Bien qu'il soit de nature formelle, la jurisprudence admet qu'une violation du droit d'être entendu en instance inférieure puisse néanmoins être réparée lorsque l'administré a eu la faculté de se faire entendre en procédure de recours par une autorité disposant d'un plein pouvoir d'examen en fait et en droit (cf. ATF 145 I 167 consid. 4.4; 134 I 331 consid. 3.1; 133 I 201 consid. 2.2; 130 II 530 consid. 7.3). Une telle réparation dépend de la gravité et de l'étendue de l'atteinte portée au droit d'être entendu (cf. ATF 126 I 68 consid. 2). Même si la violation du droit d'être entendu est grave, une réparation est également envisageable si le renvoi à l'autorité inférieure constituerait une vaine formalité. L'allongement inutile de la procédure qui en découlerait est en effet incompatible avec l'intérêt de la partie concernée à ce que sa cause soit tranchée dans un délai raisonnable (cf. ATF 137 I 195 consid. 2.3.2; arrêts TF 5A_897/2015 du 1er février 2016 consid. 3.2.1; 5A_126/2018 du 14 septembre 2018 consid. 5).
2.2. En l'occurrence, le Préfet a considéré qu'une inspection des lieux était inutile, dès lors que les pièces versées au dossier – notamment les photographies du dossier et le préavis circonstancié du SFN – permettaient parfaitement de comprendre les travaux envisagés, la situation concernée et la mesure de compensation retenue. Pour sa part, la recourante estime qu'une telle inspection était nécessaire afin de constater l'excellent état des arbres litigieux et la nécessité de leur présence et de leur maintien à l'emplacement concerné.

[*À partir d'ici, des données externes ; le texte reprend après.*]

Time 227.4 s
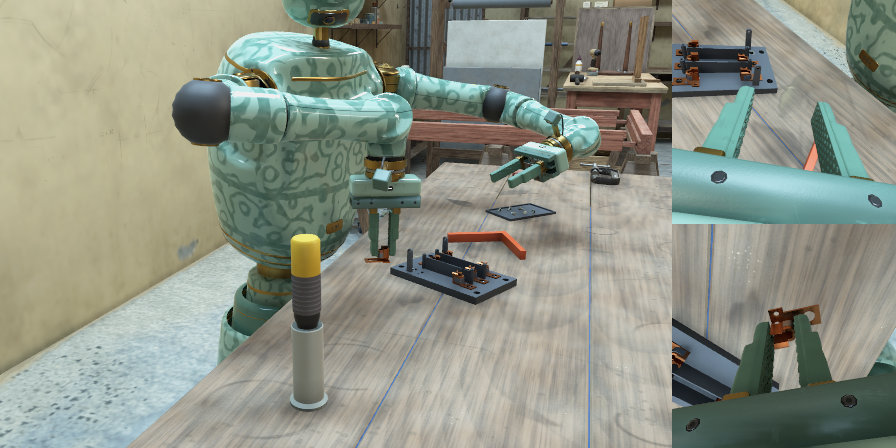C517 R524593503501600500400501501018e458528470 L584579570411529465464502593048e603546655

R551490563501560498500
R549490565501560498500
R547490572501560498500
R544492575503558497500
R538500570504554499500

Sur ces aspects, les photographies versées au dossier préfectoral montrent très clairement la situation des arbres dont l'abattage est requis. En particulier, elles permettent de constater que l'un des deux troncs est d'ores et déjà accolé au mur, tandis que l'autre est également proche de celui-ci. Par ailleurs, dans son préavis, le SFN a retenu que l'état sanitaire des arbres litigieux est bon – correspondant au classement le plus favorable de l'état sanitaire –, ce qui n'est contesté ni par la commune ni par l'autorité intimée. En outre, la mesure de compensation liée à l'abattage des deux arbres est clairement décrite. Dans ces circonstances, procédant à une appréciation anticipée des preuves, l'autorité intimée pouvait, sans violer le droit d'être entendu de la recourante et sans arbitraire, renoncer à une inspection des lieux. Pour les mêmes motifs, la Cour de céans rejette la mesure d'instruction requise par la recourante tendant à la tenue d'une inspection des lieux, ce d'autant plus qu'elle ne permettrait quoi qu'il en soit pas non plus de déterminer les éventuels dommages futurs pour le mur situé à proximité desdits arbres.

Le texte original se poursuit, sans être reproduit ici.